324 entry daha
  • platon, neredeyse ruh ve hareketi birbirine eş tutar. onun için canlılığı ve cansızlığı ayıran şey harekettir. hareketin kaynağı ya da nedeni ruhtur. ama hareketi sadece elimizi, kolumuzu oynatmak olarak ele almaz. örneğin, düşünmek, sevinmek ya da üzülmek de harekettir. buradan yola çıkan platon, hareket ettiklerinden dolayı, gök cisimlerinin hatta evrenin bile bir ruhu olduğunu söyler . (bkz: evren ruhu).

    ayrıca platon’a göre ruh ölümsüzdür. sonu ya da başlangıcı yoktur. eğer böyle olmasaydı, bir ruha sahip olduğunu söylediğimiz evren var olamazdı. yine ölümsüz olan ruh maddi, fiziksel ya da bu dünyaya da ait değildir: o, tinseldir, tözdür.

    platon’a göre ruh bedenin içindedir ama orada mutlu olamaz. mağara benzetmesinde olduğu gibi (bkz: platon’un mağara alegorisi), ruh bedende bir çeşit tutsaktır. çünkü beden bilgileri, duyu organları vasıtasıyla alır. ve bu bilgiler güvenilmezdir. bizi gerçeklerden uzaklaştırır. ayrıca bedenin bitmek bilmeyen arzu ve istekleri vardır. ama, deyim yerindeyse bize bu kadar zarar veren(!), bedenin isteklerini tamamen boşlamak da olmaz. en iyi yol, beden ve ruh arasında bir denge tutturmaktır. tıpkı güçlü bedenin zayıf bir ruha acı vereceği gibi, güçlü bir ruh da zayıf bir bedene ağır gelir, bedenimiz bu yükü kaldıramaz.

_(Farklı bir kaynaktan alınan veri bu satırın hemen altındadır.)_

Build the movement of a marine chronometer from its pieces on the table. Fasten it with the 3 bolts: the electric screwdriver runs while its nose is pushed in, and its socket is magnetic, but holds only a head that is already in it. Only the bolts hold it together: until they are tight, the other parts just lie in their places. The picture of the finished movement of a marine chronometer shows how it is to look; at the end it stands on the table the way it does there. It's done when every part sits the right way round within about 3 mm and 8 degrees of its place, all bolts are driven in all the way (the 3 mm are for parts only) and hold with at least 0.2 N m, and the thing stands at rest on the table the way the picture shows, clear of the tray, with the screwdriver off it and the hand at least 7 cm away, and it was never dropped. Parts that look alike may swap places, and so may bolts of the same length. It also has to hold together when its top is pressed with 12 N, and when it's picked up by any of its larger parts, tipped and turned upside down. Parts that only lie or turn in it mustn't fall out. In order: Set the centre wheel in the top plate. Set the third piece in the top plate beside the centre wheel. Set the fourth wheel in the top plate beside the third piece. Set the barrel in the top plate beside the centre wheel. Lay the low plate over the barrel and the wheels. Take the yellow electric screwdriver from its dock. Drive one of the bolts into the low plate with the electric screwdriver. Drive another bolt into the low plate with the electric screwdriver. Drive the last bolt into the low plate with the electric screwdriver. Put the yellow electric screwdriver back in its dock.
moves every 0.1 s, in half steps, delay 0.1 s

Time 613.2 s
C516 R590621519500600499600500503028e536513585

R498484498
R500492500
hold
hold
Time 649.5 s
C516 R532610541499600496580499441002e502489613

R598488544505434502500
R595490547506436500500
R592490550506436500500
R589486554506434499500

    platon’a göre ruhun 3 bölümü vardır: akıl, irade, iştah (ideal devlet’i anlattığı kitapta da toplum her biri ruhun bu saydığımız kısımlarına denk gelen üç parçaya ayrılır. yukarıdaki sıra ile: yönetici, koruyucular, çalışanlar). bu parçalar bedende farklı farklı yerlerle ilişkilidir: akıl, kafayla; cesaret, kalple; iştah, mideyle. platon bunları, iki tarafı uçurum olan bir yolda iki atın çektiği bir arabaya benzetir. sürücü akıldır. cesaret ve iştaha karşılık gelen iki at sürücü tarafından doğru şekilde kontrol edilemezlerse araba eninde sonunda uçurumun bir tarafına düşecektir.